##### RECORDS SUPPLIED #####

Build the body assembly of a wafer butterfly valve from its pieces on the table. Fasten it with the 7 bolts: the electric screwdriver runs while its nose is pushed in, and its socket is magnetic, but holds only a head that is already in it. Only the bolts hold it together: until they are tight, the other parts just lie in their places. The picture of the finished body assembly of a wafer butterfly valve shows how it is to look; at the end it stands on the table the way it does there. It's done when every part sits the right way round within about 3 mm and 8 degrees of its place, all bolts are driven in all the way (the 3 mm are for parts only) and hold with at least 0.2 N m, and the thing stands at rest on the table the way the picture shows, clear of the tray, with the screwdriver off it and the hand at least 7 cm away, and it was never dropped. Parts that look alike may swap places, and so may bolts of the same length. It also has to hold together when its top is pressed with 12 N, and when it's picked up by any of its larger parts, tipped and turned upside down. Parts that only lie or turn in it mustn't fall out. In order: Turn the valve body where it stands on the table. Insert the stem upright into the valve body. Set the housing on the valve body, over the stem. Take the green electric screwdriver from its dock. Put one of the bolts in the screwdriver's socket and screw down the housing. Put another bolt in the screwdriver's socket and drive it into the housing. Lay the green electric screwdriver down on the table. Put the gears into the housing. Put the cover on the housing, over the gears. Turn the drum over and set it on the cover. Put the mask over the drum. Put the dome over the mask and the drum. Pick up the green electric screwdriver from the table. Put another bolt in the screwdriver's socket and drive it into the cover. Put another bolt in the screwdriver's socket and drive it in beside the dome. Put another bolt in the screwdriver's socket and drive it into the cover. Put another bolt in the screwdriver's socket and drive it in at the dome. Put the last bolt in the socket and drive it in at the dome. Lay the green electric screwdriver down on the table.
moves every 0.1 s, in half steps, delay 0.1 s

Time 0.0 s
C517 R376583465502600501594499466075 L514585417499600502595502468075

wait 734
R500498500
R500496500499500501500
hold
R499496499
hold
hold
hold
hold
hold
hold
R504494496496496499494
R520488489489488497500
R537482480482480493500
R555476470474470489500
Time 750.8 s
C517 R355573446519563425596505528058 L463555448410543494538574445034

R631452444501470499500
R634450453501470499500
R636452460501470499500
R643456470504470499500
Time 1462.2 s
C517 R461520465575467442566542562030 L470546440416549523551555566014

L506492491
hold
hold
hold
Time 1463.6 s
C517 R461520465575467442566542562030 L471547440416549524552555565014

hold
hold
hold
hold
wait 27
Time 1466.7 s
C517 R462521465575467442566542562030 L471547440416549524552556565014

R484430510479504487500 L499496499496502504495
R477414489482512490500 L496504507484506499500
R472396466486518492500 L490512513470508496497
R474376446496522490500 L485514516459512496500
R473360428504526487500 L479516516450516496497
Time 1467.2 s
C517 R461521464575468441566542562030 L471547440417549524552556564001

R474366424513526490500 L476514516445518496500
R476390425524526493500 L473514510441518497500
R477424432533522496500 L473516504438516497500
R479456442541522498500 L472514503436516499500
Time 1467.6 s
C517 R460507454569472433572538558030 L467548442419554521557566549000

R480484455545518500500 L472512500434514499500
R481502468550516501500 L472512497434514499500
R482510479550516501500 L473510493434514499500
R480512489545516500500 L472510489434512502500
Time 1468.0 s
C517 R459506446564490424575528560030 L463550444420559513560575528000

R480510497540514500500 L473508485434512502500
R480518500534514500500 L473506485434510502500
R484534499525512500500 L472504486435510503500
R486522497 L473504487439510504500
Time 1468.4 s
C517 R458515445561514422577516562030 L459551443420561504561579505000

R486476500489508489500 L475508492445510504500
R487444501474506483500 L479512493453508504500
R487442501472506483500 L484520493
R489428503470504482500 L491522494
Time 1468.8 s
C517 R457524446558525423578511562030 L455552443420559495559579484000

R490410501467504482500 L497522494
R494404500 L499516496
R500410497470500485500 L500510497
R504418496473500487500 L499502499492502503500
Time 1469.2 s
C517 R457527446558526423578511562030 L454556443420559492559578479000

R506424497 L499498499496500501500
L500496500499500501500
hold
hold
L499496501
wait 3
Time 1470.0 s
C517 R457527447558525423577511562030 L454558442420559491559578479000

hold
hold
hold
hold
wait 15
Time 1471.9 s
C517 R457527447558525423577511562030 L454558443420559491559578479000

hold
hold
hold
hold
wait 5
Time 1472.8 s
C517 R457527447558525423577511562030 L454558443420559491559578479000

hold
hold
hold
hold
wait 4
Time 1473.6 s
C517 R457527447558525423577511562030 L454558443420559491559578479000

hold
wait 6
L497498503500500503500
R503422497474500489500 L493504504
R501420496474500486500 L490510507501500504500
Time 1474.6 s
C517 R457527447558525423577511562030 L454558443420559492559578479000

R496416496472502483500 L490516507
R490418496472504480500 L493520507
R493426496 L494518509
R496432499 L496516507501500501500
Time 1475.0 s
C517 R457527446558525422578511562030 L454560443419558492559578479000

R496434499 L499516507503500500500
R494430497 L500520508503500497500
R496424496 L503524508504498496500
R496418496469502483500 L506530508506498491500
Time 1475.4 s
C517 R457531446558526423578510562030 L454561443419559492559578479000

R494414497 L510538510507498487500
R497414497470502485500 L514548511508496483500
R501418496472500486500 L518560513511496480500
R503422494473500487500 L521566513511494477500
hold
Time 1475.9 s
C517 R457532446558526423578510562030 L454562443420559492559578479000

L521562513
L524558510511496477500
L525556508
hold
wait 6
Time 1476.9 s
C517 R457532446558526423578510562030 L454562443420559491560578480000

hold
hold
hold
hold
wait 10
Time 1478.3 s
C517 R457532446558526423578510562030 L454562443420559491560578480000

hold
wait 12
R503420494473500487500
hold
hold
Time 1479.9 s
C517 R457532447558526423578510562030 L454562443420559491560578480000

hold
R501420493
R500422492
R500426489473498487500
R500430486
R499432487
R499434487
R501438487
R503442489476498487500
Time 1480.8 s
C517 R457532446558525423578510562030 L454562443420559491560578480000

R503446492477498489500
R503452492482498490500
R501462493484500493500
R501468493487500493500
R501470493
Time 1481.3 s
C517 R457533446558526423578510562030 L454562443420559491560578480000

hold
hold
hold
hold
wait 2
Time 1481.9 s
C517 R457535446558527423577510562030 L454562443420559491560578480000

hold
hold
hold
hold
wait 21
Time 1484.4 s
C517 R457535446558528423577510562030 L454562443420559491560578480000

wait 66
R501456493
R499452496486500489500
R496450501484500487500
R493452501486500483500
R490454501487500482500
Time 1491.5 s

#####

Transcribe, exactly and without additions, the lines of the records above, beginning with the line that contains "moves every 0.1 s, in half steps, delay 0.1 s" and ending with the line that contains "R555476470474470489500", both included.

moves every 0.1 s, in half steps, delay 0.1 s

Time 0.0 s
C517 R376583465502600501594499466075 L514585417499600502595502468075

wait 734
R500498500
R500496500499500501500
hold
R499496499
hold
hold
hold
hold
hold
hold
R504494496496496499494
R520488489489488497500
R537482480482480493500
R555476470474470489500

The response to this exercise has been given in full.